HFile - storage overview
HFile is byte array based key/value
file format for HBase. HBase initially started with MapFile but then moved to HFile version 1 and then to HFile version 2. My main focus here is to explain the storage engine behind HFile because HFile is just a file format which HBase will use to store the data in the underlying storage. Let’s talk about how the underlying storage engine is designed. There are two types of storage engines: log-structured
and page-oriented (B-trees)
. In this article, We will focus on log-structure storage engine.
log-structured is an append-only
sequence of data. In case of HFile, it’s an append-only sequence of key/value entries. This way the writes are faster both on magnetic and solid-state disks. This structure has to be immutable because random write/delete/update will be an IO intensive task. Specially in case of big data where we we will be story terabytes & petabytes of data. Making it immutable will also keep the data consistent in case of any write failure.
How about reads? Are we going to scan the whole log-structured file for our read requests? Let’s have an index data structure
as a map/dictionary along with it to store the data key & offset (location where the value will be found in log-structure data file). This will improve the read requests because with the key & offset we will jump directly to the data offset in log-structured file and also enabling random access. Now that we are introducing another data structure, we also have to think about some trade-offs. This index structure is built from the main log-structured data which means every write in this data will generate another write for index and which means writes could be slow. If the system which we are building is write intensive then we need to think about our storage strategy or carefully select which keys to index.
Question: where do we store the index? in memory or on disk?
Say we store our indexes in memory. What will happen when the index size increases and we don’t have enough memory to store new indexes. This can be solved by flushing
the indexes (in segments) to disk whenever the memory reaches a particular size limit. But what if we run out of disk space? This may happen too specially when we are talking about petabyte scale data. This can be solved by comptacting
the disk. One approach to compaction is to remove duplicate keys and keep the most recent change to that key. These segments can even merged together. Both the compating and merge process will result in a new segment file because each log-structured data is immutable. The process should not block the ongoing read and write requests, i.e., it has to be done in a separate thread.
Searching an index key in this structure is still an expansive I/O operation. SSTables
solves this.
SSTables and LSM-Trees
We know each log-structured segment is a sequence of key-value entries. Let’s make sure these key-value entries are sorted by key. This is called Sorted String Table, or SSTable. There are tree data structures like red-black trees
or AVL trees
where we can insert the key in random order and read them back in sorted order. Once we have that, we can apply merge sort to merge the segments and apply binary search to search a single key or a range of keys. This in-memory tree is called memstore
in HBase and it’s called memtable
in BigTable. Once this in-memory tree is full, we write it to the SSTable based segment file
.
These are also caled LSM-Trees (log-structred merge-tree) because this involves compacting and merging.
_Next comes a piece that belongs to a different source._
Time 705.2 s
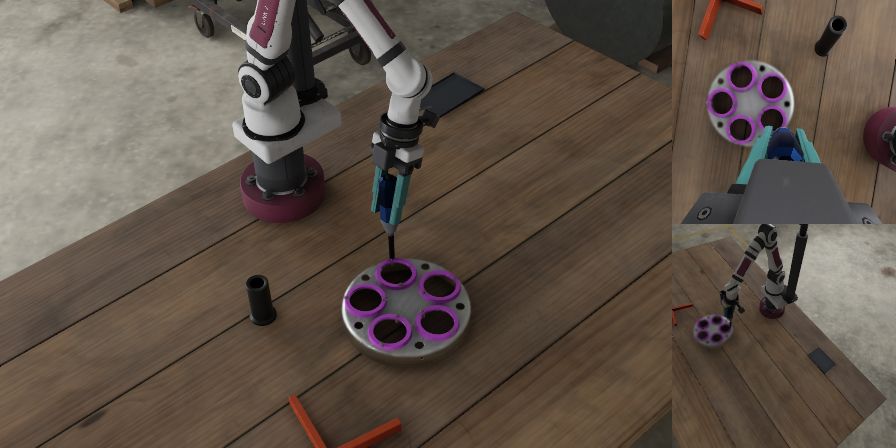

Any read request will be first served from the in-memory tree and then from the disk. But what if the key does not exist at all? All of our reads will be wasted. Use bloom filters
. It’s another data structure which will tell us if a particular key exists or not.
Size-tiered
and leveled
compaction are the two strategies for compation and merging. In size-tiered, newer and smaller SSTables are mergedd into older and larger SSTables. In leveled compaction, the key range is split up into smaller SSTables and older data is moved into separate “levels,” which allows the compaction to proceed more incrementally and use less disk space. HBase uses size-tiered. RockDB & LevelDB uses leveled compaction. Cassandra uses both.